Artificial Intelligence (AI) : Why Metrics Are Not Fair Enough
Classic software testing cannot be easily transferred to Artificial Intelligence (AI). Model governance and internal audits are necessary to ensure fairness.
The use of artificial intelligence (AI) brings with it responsibility. Transparency, explicability, and fairness are essential principles that must be guaranteed, as must the high performance of the AI system. It makes sense to focus on areas with a tradition of verifiable processes to meet these requirements. Although these processes do not function flawlessly, security standards cannot be implemented without them. This is most evident in safety-critical and regulated industries such as medicine, aerospace, and finance.

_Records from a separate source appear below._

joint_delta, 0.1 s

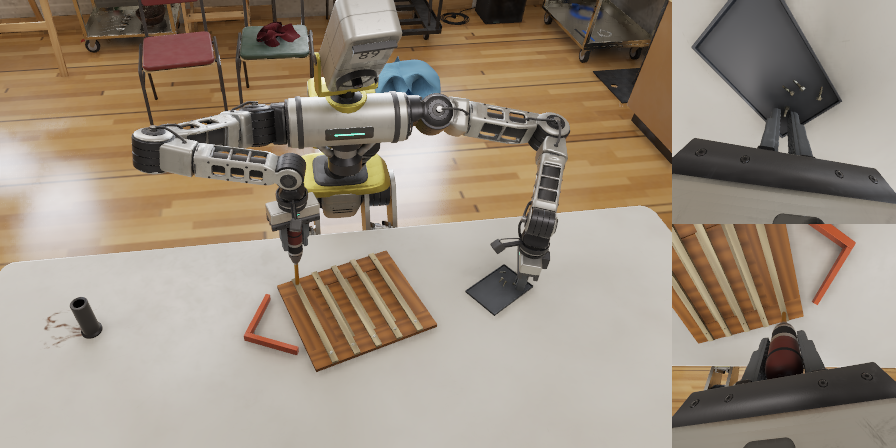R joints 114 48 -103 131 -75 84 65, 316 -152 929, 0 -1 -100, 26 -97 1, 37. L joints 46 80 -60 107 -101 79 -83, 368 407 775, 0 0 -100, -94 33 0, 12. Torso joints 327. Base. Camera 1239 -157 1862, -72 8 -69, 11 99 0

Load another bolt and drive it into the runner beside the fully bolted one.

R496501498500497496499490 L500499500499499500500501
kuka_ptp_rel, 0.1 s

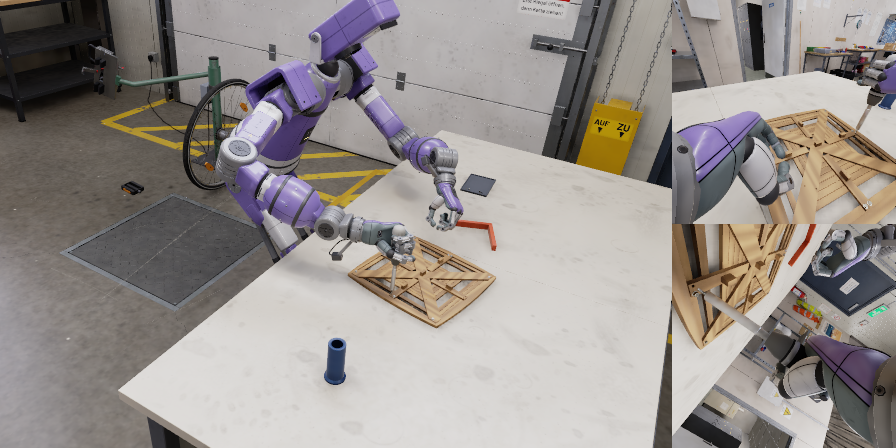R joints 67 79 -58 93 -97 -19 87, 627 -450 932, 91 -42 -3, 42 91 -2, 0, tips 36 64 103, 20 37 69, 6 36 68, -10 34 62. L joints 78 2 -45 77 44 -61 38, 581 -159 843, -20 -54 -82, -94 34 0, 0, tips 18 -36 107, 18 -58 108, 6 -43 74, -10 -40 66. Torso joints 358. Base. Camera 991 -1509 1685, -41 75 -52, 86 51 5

Similar to how these areas need processes to meet relevant requirements, a company that uses AI systems needs regulated processes through which it controls access to machine learning models (ML), implements guidelines and legal requirements, the interactions with the models and their results, and records on what basis a model was created. Overall, these processes are referred to as model governance. Model governance processes are to be implemented from the beginning in every phase of the ML life cycle (design, development, and operations). The author has commented in more detail elsewhere on the specific technical integration of model governance into the ML life cycle.
Audits As Standardized Review Processes In The Model Governance Framework
An essential part of model governance is audited to check whether AI systems comply with company policies, industry standards, or regulations. There are internal and external audits. The Gender Shades study discussed by the author in the article ” Ethics and artificial intelligence: a new way of dealing with AI systems ” is an example of an external audit process: It tested facial recognition systems from large providers about their accuracy about gender and ethnicity and was able to found a different precision of the model depending on race and gender.
However, this view is limited since external test processes only have access to model results but not to the underlying training data or model versions. These are valuable sources that companies must include in an internal audit process. These processes are designed to enable critical reflection on the potential impact. First of all, however, the basics of AI systems must be clarified at this point.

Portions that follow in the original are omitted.